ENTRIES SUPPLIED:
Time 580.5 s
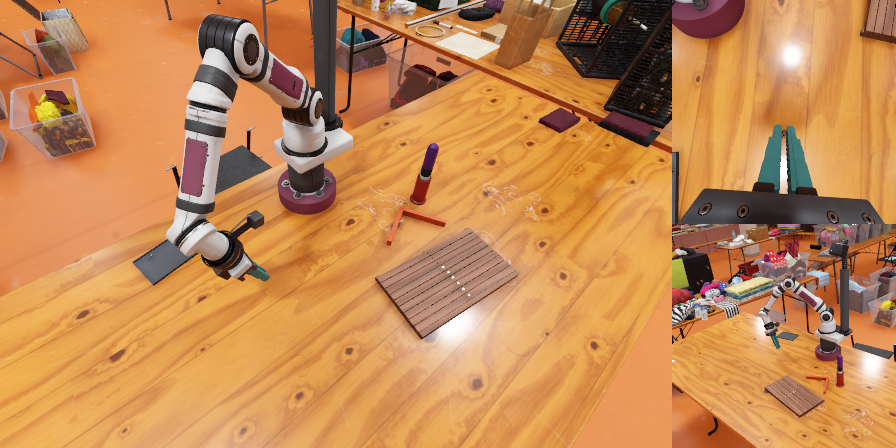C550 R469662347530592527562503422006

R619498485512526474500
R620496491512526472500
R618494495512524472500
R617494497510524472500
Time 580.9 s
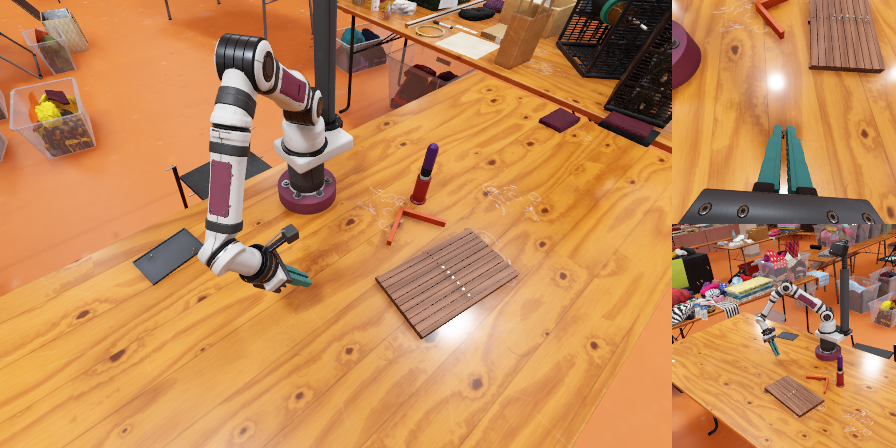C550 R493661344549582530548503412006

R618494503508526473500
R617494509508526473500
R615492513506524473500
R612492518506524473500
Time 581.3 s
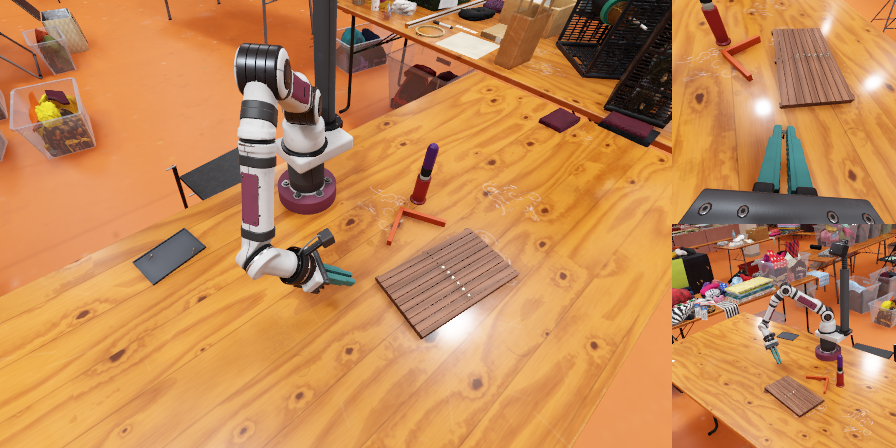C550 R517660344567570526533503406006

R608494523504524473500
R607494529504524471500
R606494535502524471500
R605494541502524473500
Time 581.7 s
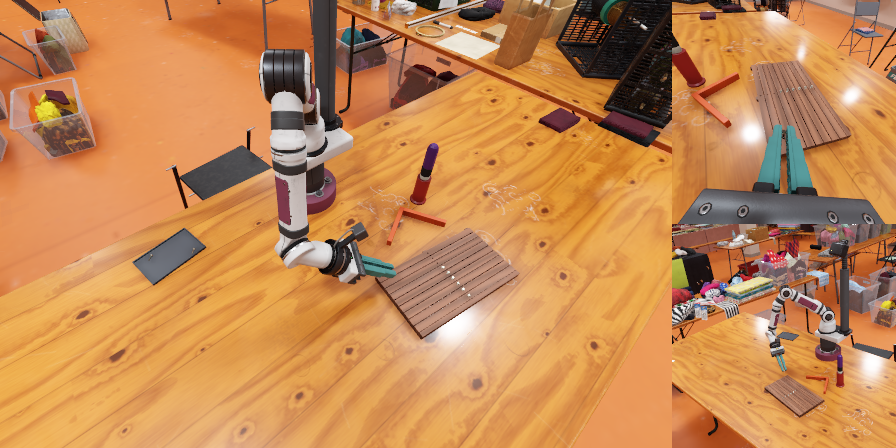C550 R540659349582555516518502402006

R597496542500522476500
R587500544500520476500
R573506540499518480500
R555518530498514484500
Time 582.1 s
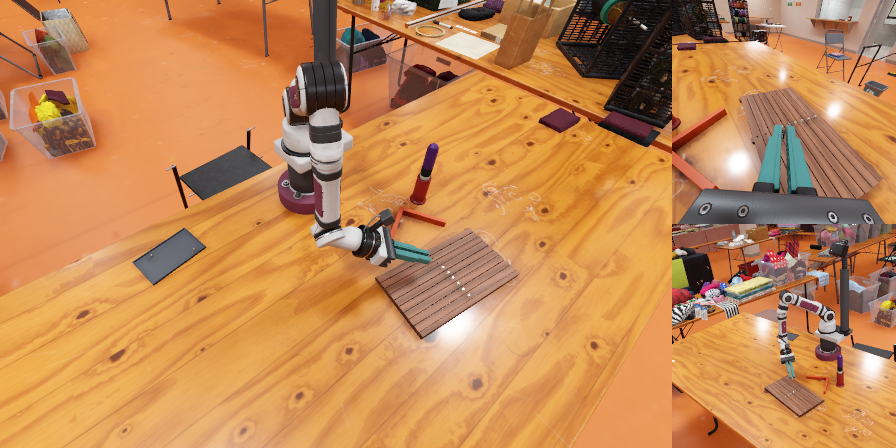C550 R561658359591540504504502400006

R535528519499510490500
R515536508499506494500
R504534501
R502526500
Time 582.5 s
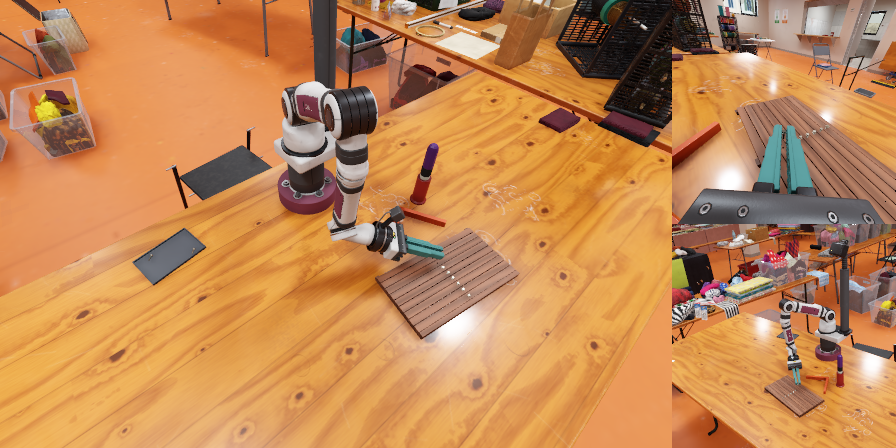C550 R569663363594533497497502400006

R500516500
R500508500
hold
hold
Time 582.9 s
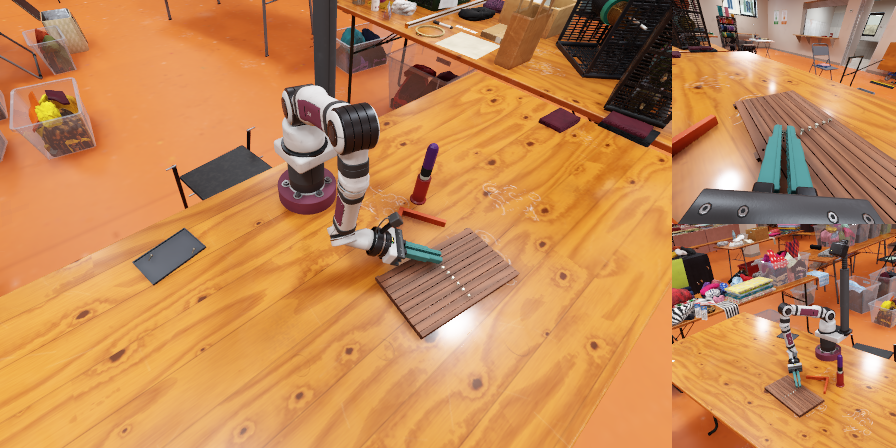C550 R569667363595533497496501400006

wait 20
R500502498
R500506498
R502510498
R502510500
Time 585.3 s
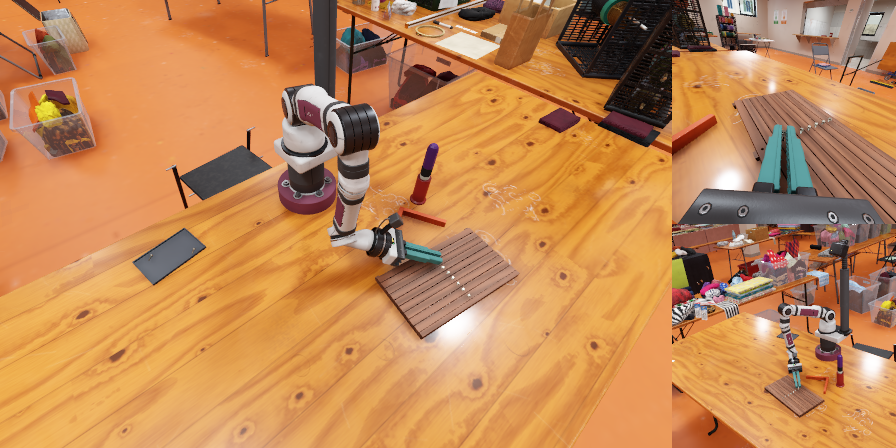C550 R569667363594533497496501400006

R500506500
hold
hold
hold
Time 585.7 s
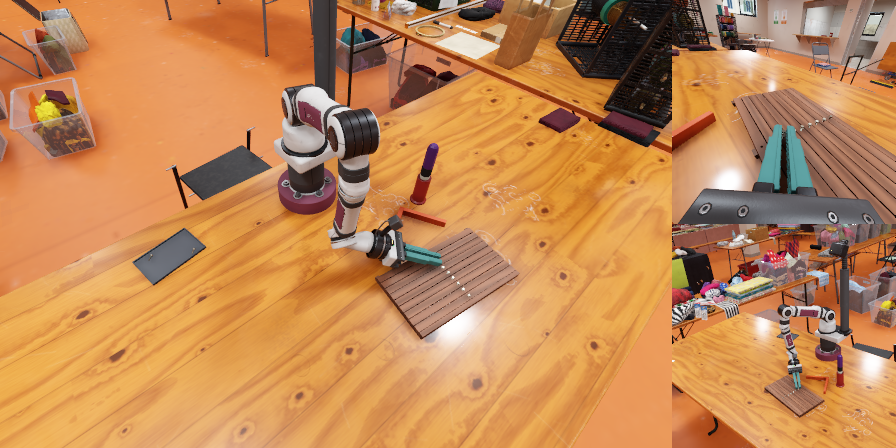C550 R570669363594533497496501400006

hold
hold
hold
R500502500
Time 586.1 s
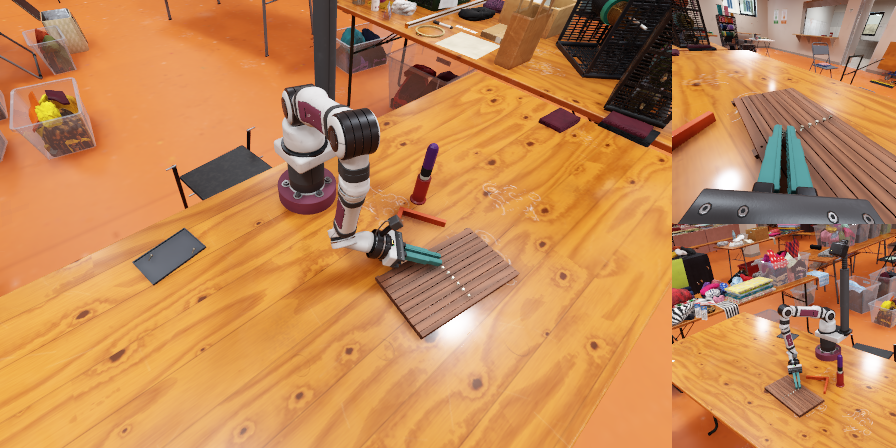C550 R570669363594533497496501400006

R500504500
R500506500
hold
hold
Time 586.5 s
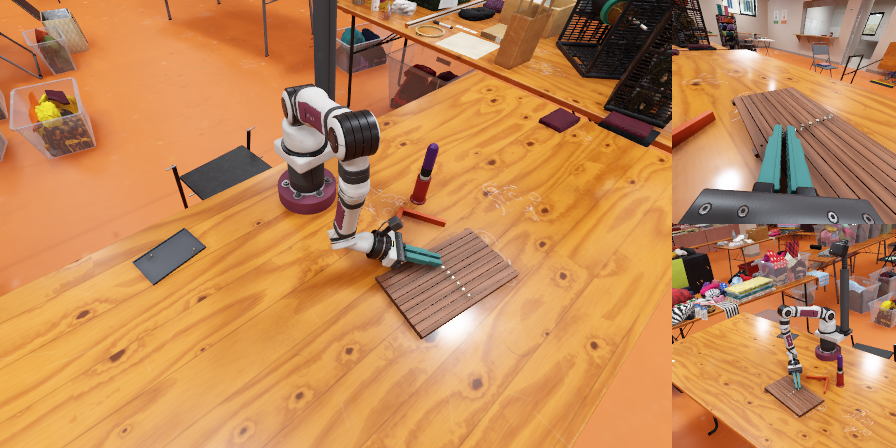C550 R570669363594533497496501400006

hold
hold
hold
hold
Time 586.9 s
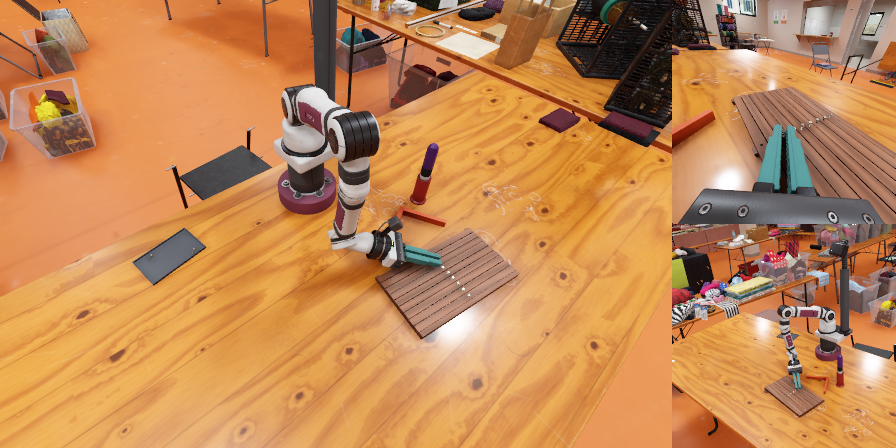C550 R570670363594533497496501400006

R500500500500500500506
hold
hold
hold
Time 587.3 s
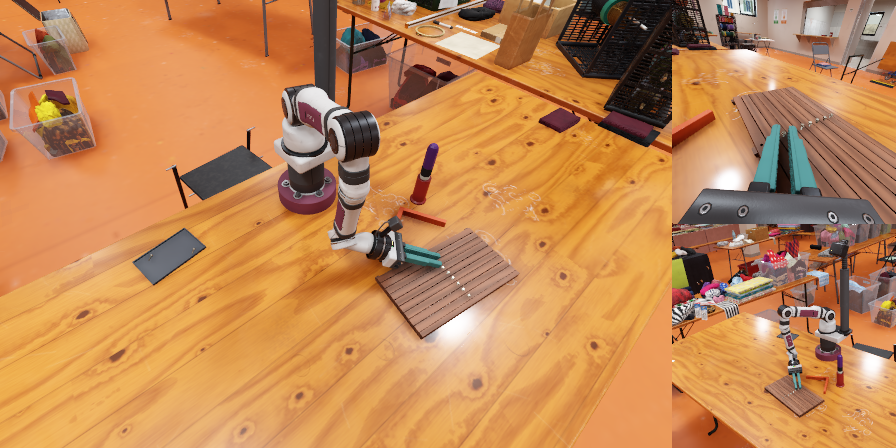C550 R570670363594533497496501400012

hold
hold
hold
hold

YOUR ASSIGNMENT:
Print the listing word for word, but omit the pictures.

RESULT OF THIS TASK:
Time 580.5 s
C550 R469662347530592527562503422006

R619498485512526474500
R620496491512526472500
R618494495512524472500
R617494497510524472500
Time 580.9 s
C550 R493661344549582530548503412006

R618494503508526473500
R617494509508526473500
R615492513506524473500
R612492518506524473500
Time 581.3 s
C550 R517660344567570526533503406006

R608494523504524473500
R607494529504524471500
R606494535502524471500
R605494541502524473500
Time 581.7 s
C550 R540659349582555516518502402006

R597496542500522476500
R587500544500520476500
R573506540499518480500
R555518530498514484500
Time 582.1 s
C550 R561658359591540504504502400006

R535528519499510490500
R515536508499506494500
R504534501
R502526500
Time 582.5 s
C550 R569663363594533497497502400006

R500516500
R500508500
hold
hold
Time 582.9 s
C550 R569667363595533497496501400006

wait 20
R500502498
R500506498
R502510498
R502510500
Time 585.3 s
C550 R569667363594533497496501400006

R500506500
hold
hold
hold
Time 585.7 s
C550 R570669363594533497496501400006

hold
hold
hold
R500502500
Time 586.1 s
C550 R570669363594533497496501400006

R500504500
R500506500
hold
hold
Time 586.5 s
C550 R570669363594533497496501400006

hold
hold
hold
hold
Time 586.9 s
C550 R570670363594533497496501400006

R500500500500500500506
hold
hold
hold
Time 587.3 s
C550 R570670363594533497496501400012

hold
hold
hold
hold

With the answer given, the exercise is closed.